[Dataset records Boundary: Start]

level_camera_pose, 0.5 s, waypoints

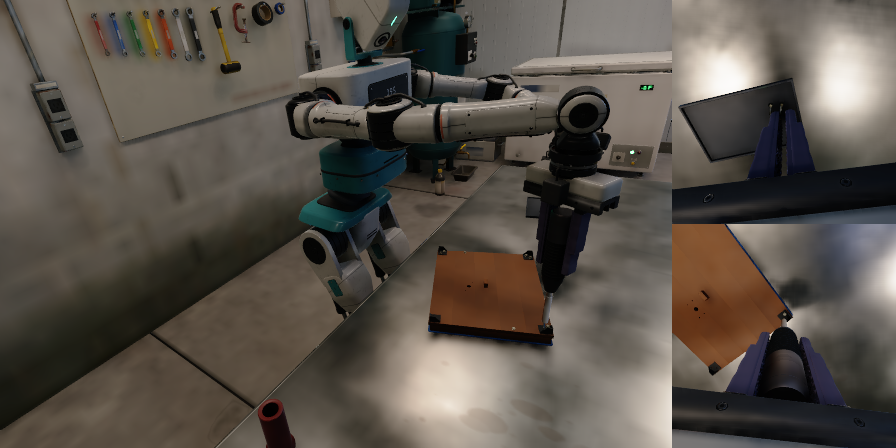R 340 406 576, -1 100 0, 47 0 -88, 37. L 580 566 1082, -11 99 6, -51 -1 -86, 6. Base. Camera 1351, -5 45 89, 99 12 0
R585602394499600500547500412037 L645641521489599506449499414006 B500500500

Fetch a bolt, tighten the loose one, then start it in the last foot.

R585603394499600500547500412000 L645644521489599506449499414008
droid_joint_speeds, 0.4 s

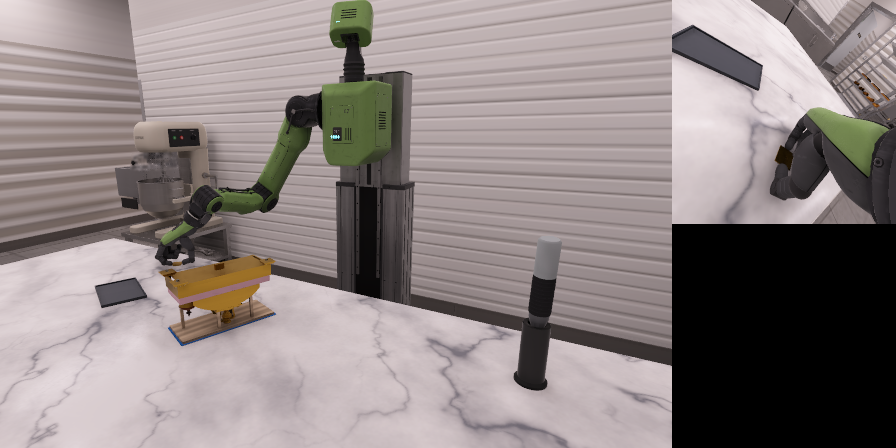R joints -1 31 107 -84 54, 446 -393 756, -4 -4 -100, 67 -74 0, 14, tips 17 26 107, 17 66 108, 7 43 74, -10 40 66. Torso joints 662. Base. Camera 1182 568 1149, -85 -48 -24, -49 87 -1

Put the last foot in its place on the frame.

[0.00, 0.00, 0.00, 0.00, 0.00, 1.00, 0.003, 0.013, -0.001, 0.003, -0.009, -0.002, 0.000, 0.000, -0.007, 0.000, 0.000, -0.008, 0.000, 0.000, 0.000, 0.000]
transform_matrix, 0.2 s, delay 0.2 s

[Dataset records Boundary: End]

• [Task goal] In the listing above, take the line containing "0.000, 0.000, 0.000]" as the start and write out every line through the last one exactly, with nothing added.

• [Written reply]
[0.00, 0.00, 0.00, 0.00, 0.00, 1.00, 0.003, 0.013, -0.001, 0.003, -0.009, -0.002, 0.000, 0.000, -0.007, 0.000, 0.000, -0.008, 0.000, 0.000, 0.000, 0.000]
transform_matrix, 0.2 s, delay 0.2 s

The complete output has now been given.